Silent standby was over. Systems were back on, once again cooking. The bridge was electric with tension. The whine of phasers surging through the starship’s shaken body made a wincing kind of noise. Were they hitting anything?

Kirk was betting they were. Picard was making the same bet. Blanketed phasers like that were much the same as dropping depth charges. The very fabric of space would communicate a jolt, even if the hits were not direct ones.

“Debris on our scanners.” Spock’s voice cut through the phaser backwhine.

“Analysis, quickly.”

“Same type as before, sir … except … one metal-cased object?”

“Helm, hard over! Phasers, fire pointblank!”

A phaser whined, and at almost the same instant there was a ghastly eruption dead ahead, pointblank range. The reaction was so instant, so gut-level that Picard was momentarily surprised. Kirk obviously knew something about sneakiness, or at least he was making good on his collection of data about his enemy’s methods.

The ship lurched hard over, throwing Picard hip-first against the starboard rail. Holodeck or not, that hurt. The whole ship rocked and shuddered, then hung at an angle against her own artificial gravity. Kirk was thrown back from the forward rail onto the helm console, and both helm officers were pitched from their seats. Spock disappeared entirely into a shadow, and two engineers ended up on the command deck.

Picard found himself suddenly trying to push off the rail onto a tilted deck. He felt the tug of pressure as the graviton chambers struggled to compensate against the damage. Nausea boiled up in his stomach—well, it’d been a while since he’d felt that—

“They dropped a concussion device into the debris,” he observed, watching Kirk and his crew try to collect themselves. “How utterly primitive! Obviously effective, though …” He looked at Kirk, who was pulling the navigator to his feet. “I’m surprised you didn’t think of it.”
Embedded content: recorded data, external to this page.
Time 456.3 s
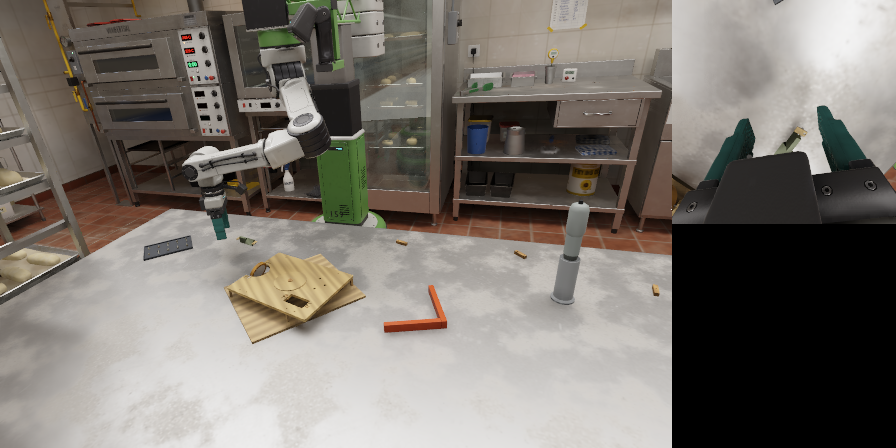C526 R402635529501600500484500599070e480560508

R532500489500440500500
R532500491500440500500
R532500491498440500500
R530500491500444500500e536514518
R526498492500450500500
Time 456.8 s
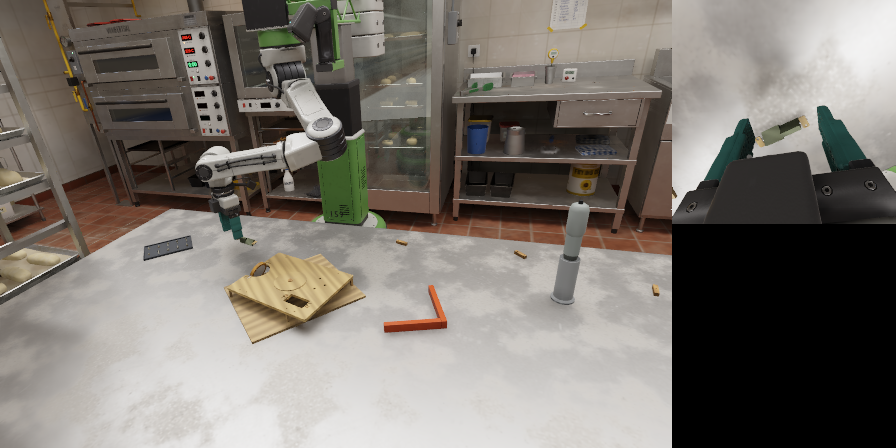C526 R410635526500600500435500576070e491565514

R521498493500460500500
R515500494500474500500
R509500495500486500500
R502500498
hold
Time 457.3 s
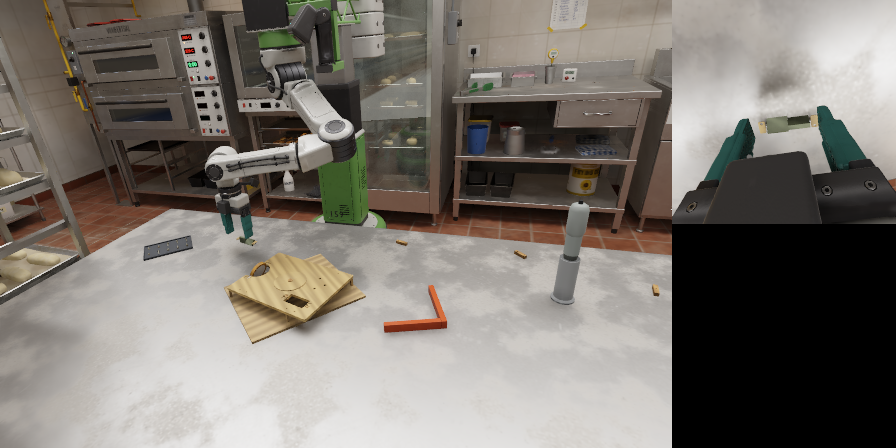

“I did,” Kirk muttered. “Right after it happened.”

Half the lights were out on the bridge, leaving large areas in shadow. Mr. Spock came slowly to his feet, favoring one knee, and his face was bracketed with pain he probably would’ve denied. “Main junction shutdown, Captain. Compensators coming on line.”

In fact, the whole crew was crawling back to their posts and instantly rushing to put everything back in some order, but that would take a while. Picard could actually smell what was wrong—detect little burnouts here and there, with distinct scents of different grades of lubricant and circuitry. He did an automatic scent-diagnostic in his own mind and suddenly it was no surprise that the bridge was half in darkness.
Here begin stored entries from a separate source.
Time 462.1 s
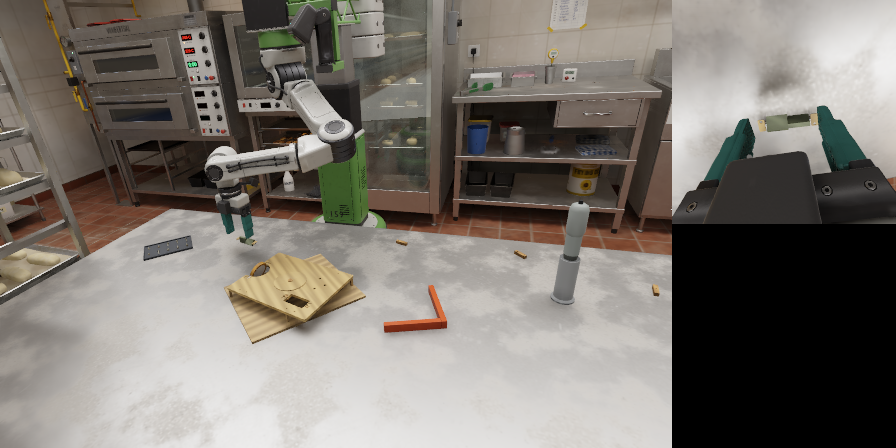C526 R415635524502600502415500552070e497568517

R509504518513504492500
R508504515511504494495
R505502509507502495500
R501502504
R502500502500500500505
In deference to his bad knee, Spock sat down and touched his controls.

“Captain to sickbay.”

“McCoy here.”

“Casualties?”

“Twenty-two so far. Mainly radiation burns, mostly from the ship’s outer areas. Could’ve been much, much worse, Captain.”

“Thank you, Doctor.”

Click—and most of the bridge lights came back on. Not all of them, and some that came on were red emergency maintenance lights instead of the regular lights of day work. But they certainly helped.

Other systems hummed to life too, evidence of an unseen but hardworking crew below decks.
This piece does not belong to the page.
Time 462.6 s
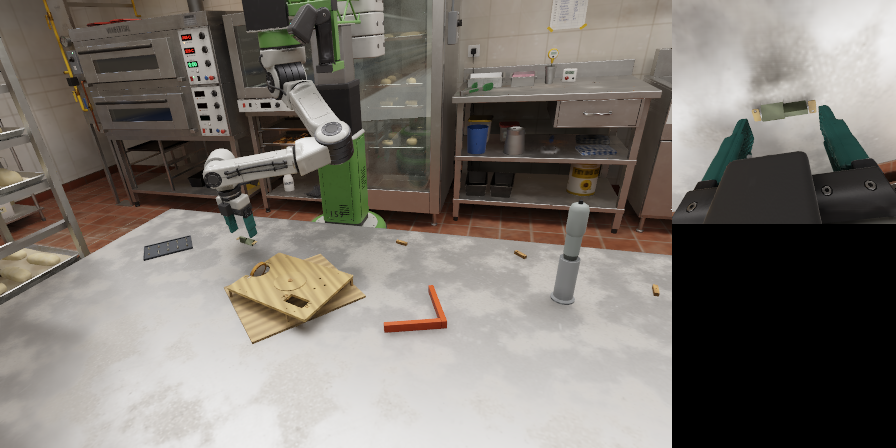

Glancing around, Picard sympathized with the shaken crew and their young overburdened captain. And he was glad that McCoy had offered that little gift of telling Kirk things could be worse, after needling him that he should turn back and not face the Romulans down.

Sitting there in a leftover panel of shadow, Kirk tensely looked up at the starboard science console. “Report, Mr. Spock?”

Spock turned. “Nuclear device of some kind, sir. Our phasers detonated it fewer than one hundred meters away.”

“Ship damage?”

“Mainly overloads and circuit burnouts.”

Kirk tapped the controls on his chair arm. “Weapons status?”

“We’ve only the forward phaser room, Captain.